Durée de lecture : 7 minutes

21 février 2020 / Garance Diaconu (Reporterre)



« Réservoirs à virus », « bombes »... Les chauves-souris sont accusées de tous les maux. Et notamment d’être à l’origine de l’épidémie du coronavirus. Elles ont pourtant un rôle écologique fondamental selon Jean-François Silvain, président de la Fondation pour la recherche sur la biodiversité, qui entend bien les dédiaboliser.

Accusées d’être à l’origine de la transmission du coronavirus — responsable de plus de 2.000 morts en Chine continentale depuis janvier — les chauves-souris pâtissent d’une mauvaise réputation. Le virus Ebola, celui de la rage, les paramyxovirus (rougeole, infections respiratoires et oreillons), peuvent être retrouvés au sein de ces animaux. Cette prédisposition à porter des maladies leur vaut le doux sobriquet de « réservoir à virus ». Pourtant, comme toutes les espèces, leur rôle dans notre écosystème est fondamental.

Jean-François Silvain, président de la Fondation pour la recherche sur la biodiversité, s’est fait l’avocat du diable.

Jean-François Silvain. © Geoffroy Lasne



Reporterre — Vous êtes spécialisé sur les insectes tropicaux à l’origine. Qu’est-ce qui vous a amené à travailler sur les chauves-souris ?

Jean-François Silvain — En tant que chercheur à l’Institut de recherche pour le développement, il m’est déjà arrivé de réagir à un communiqué de presse qui stigmatisait les chauves-souris comme « réservoirs à virus ». Scientifiquement, ce sont bien des porteuses de virus mais j’avais invité ma collègue à faire attention à ne pas laisser entendre que des animaux puissent, par nature, être considérés par le public comme dangereux. D’autant plus qu’elles sont déjà historiquement perçues comme des animaux inquiétants. Quand le coronavirus est apparu en Chine, des articles laissant penser que ces animaux seraient potentiellement dangereux ont à nouveau été publiés, alors j’ai repris la littérature scientifique pour essayer de les dédiaboliser.

Une colonie de chauves-souris.



Le vocabulaire utilisé, lorsqu’on parle de cette espèce, est effectivement plutôt péjoratif.

Tout à fait, on a tendance à dire que ces chauves-souris sont des « bombes », qu’elles présentent un « danger », « des risques majeurs », etc. On peut très vite stigmatiser un groupe taxinomique, les chauves-souris aujourd’hui, à cause de ses interactions avec les humains. Mais on ne peut pas dire du jour au lendemain qu’il faut fermer les grottes. Je connais des gens qui balancent de l’insecticide dès qu’ils trouvent des chauves-souris derrière leurs volets. C’est quand même un problème de connaissances. Ceci dit, le fait qu’on soit averti que les chauves-souris sont porteuses de virus peut aider à ce qu’on n’aille pas les embêter.



Pourquoi accuse-t-on les chauves-souris chinoises d’être le foyer du coronavirus ?

Dans ce genre de cas, des séquences du virus sont réalisées puis comparées pour voir de quel virus animal il est proche.

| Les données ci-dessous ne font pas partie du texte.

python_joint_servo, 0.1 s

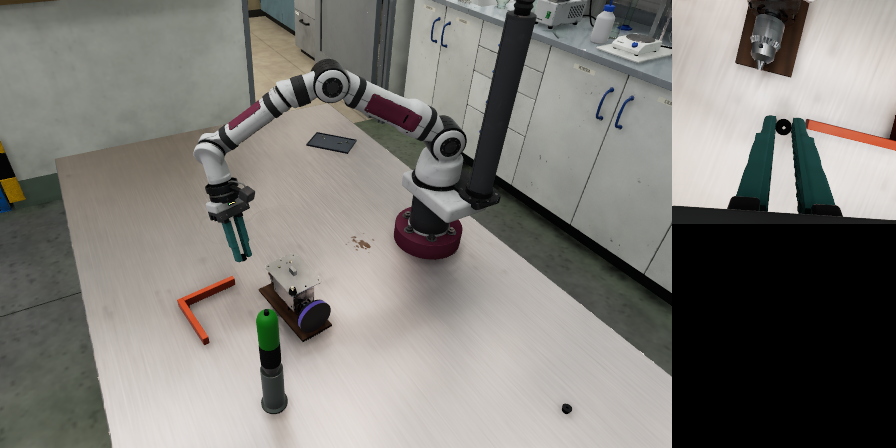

Ce qui a été montré est la grande proximité entre le virus retrouvé chez l’humain et celui porté par des chauves-souris. À partir du moment où il y a une socialité importante — les chauves-souris vivent généralement en colonies —, un pathogène peut plus facilement se transmettre d’un individu à un autre. En plus, elles vont exploiter des gites, des grottes par exemple, où il peut y avoir plusieurs espèces. Là aussi, si une espèce est plus susceptible de porter un virus, elle contaminera plus facilement les autres.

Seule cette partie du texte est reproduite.